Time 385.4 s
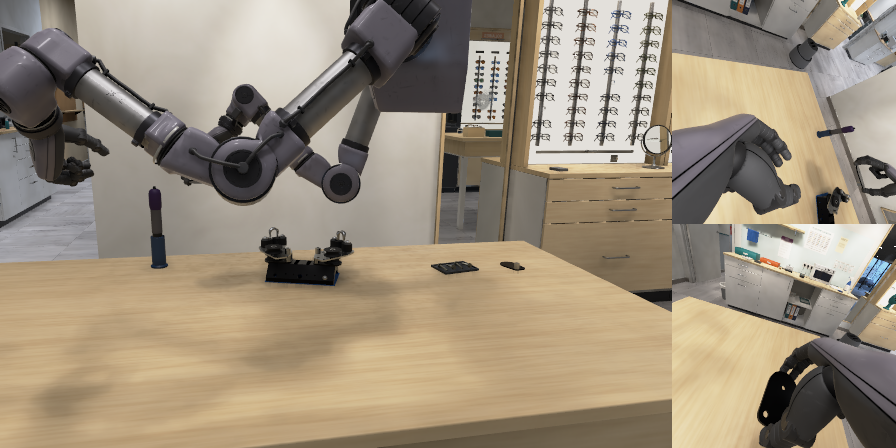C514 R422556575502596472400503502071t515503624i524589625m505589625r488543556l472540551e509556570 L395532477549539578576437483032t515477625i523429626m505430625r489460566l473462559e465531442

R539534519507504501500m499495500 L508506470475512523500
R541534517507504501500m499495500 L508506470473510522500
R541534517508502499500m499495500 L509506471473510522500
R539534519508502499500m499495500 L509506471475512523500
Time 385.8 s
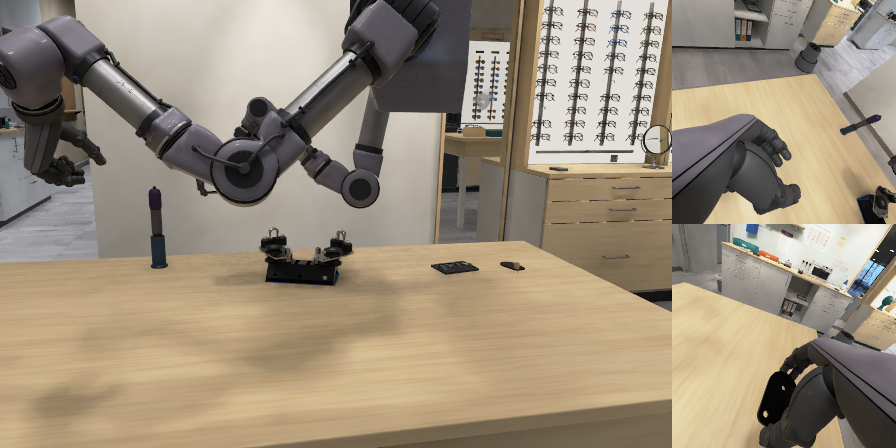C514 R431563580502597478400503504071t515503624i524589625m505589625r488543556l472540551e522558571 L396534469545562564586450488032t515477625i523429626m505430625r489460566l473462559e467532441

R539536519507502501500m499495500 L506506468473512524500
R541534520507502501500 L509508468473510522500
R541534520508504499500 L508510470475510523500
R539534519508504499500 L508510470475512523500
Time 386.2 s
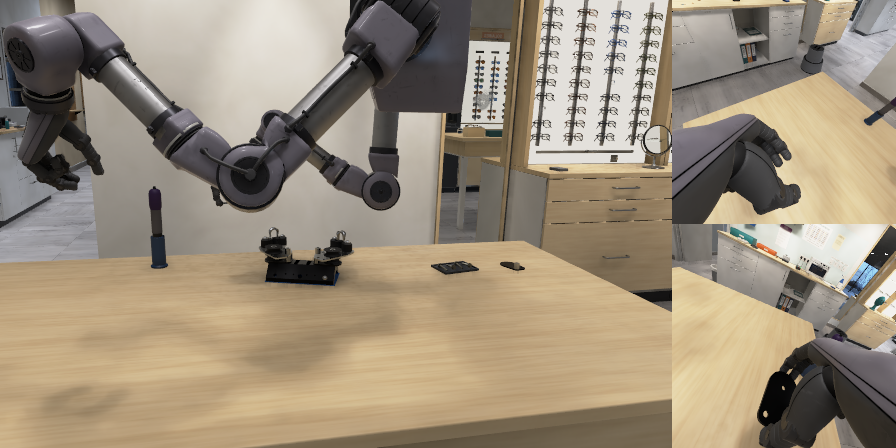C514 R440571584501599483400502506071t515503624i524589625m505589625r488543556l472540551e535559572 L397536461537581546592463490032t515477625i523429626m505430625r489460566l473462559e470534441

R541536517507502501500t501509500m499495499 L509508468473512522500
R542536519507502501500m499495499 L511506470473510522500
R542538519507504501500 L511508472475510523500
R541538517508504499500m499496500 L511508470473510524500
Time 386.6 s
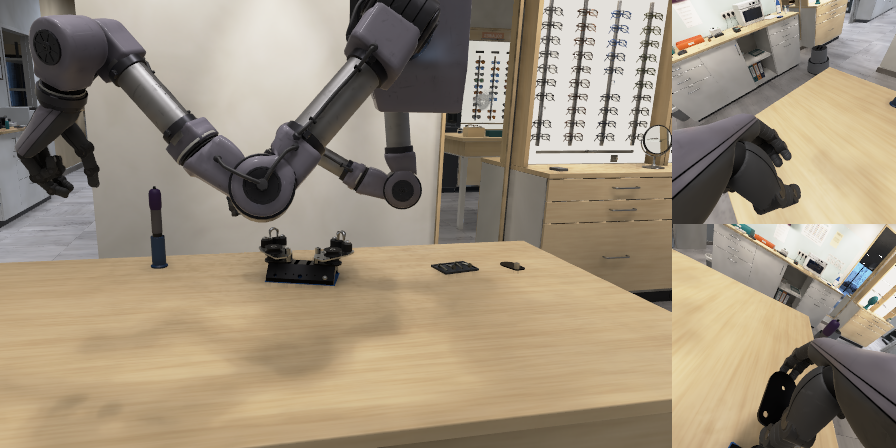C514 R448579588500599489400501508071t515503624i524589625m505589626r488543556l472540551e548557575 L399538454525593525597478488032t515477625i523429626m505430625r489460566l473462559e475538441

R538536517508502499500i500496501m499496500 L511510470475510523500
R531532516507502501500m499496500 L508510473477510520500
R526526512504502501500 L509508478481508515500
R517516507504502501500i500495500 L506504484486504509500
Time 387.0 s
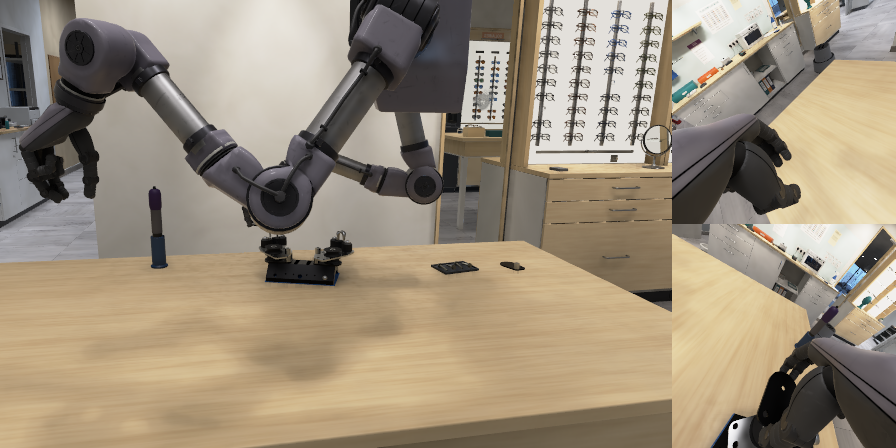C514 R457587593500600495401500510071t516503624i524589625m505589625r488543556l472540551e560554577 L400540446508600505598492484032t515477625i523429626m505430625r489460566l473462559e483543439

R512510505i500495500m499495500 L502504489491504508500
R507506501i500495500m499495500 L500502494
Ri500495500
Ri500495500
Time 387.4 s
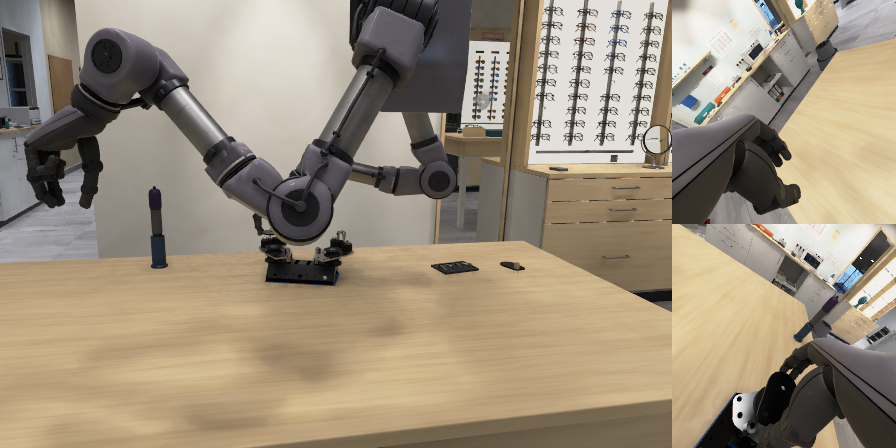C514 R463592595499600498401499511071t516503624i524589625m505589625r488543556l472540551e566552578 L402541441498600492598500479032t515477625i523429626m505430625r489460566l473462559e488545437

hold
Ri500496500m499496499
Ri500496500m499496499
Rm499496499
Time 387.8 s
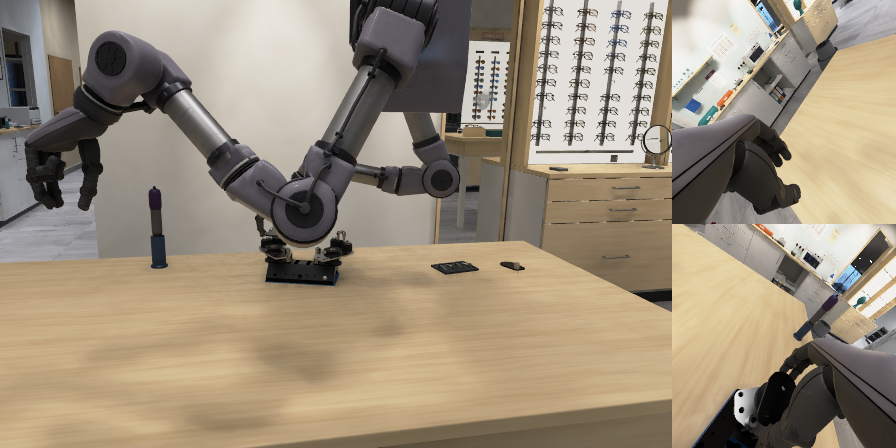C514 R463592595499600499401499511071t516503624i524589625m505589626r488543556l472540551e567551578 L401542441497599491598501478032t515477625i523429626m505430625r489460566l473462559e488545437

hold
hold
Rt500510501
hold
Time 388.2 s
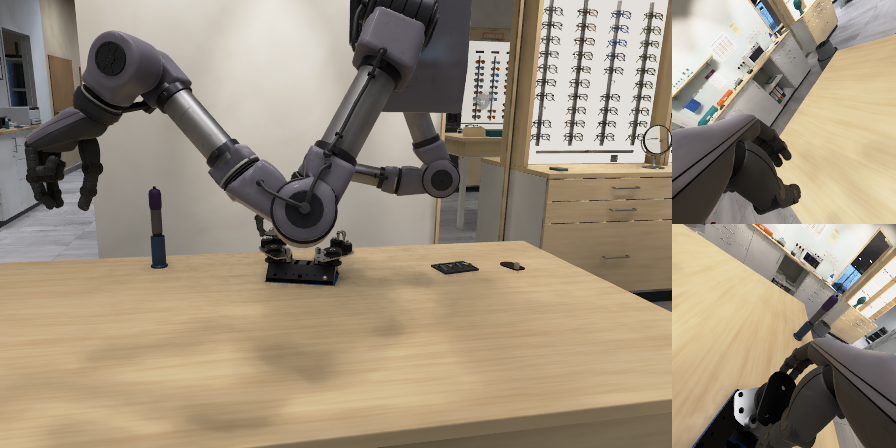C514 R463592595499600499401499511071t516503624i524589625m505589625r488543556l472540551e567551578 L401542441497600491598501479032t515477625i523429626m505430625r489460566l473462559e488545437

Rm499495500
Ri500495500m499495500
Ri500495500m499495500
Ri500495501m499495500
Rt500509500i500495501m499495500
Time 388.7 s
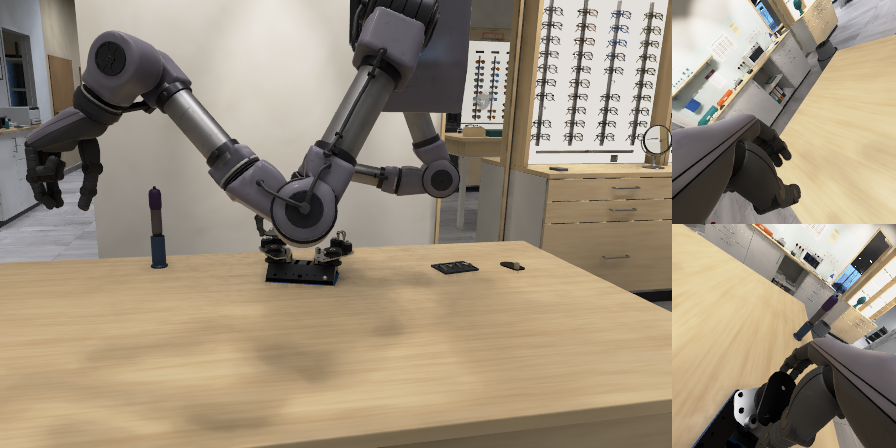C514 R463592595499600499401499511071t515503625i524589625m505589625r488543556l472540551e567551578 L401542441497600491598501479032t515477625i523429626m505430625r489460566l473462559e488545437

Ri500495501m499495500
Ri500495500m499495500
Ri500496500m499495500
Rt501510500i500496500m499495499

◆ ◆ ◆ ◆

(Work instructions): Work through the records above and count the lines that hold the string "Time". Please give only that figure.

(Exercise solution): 9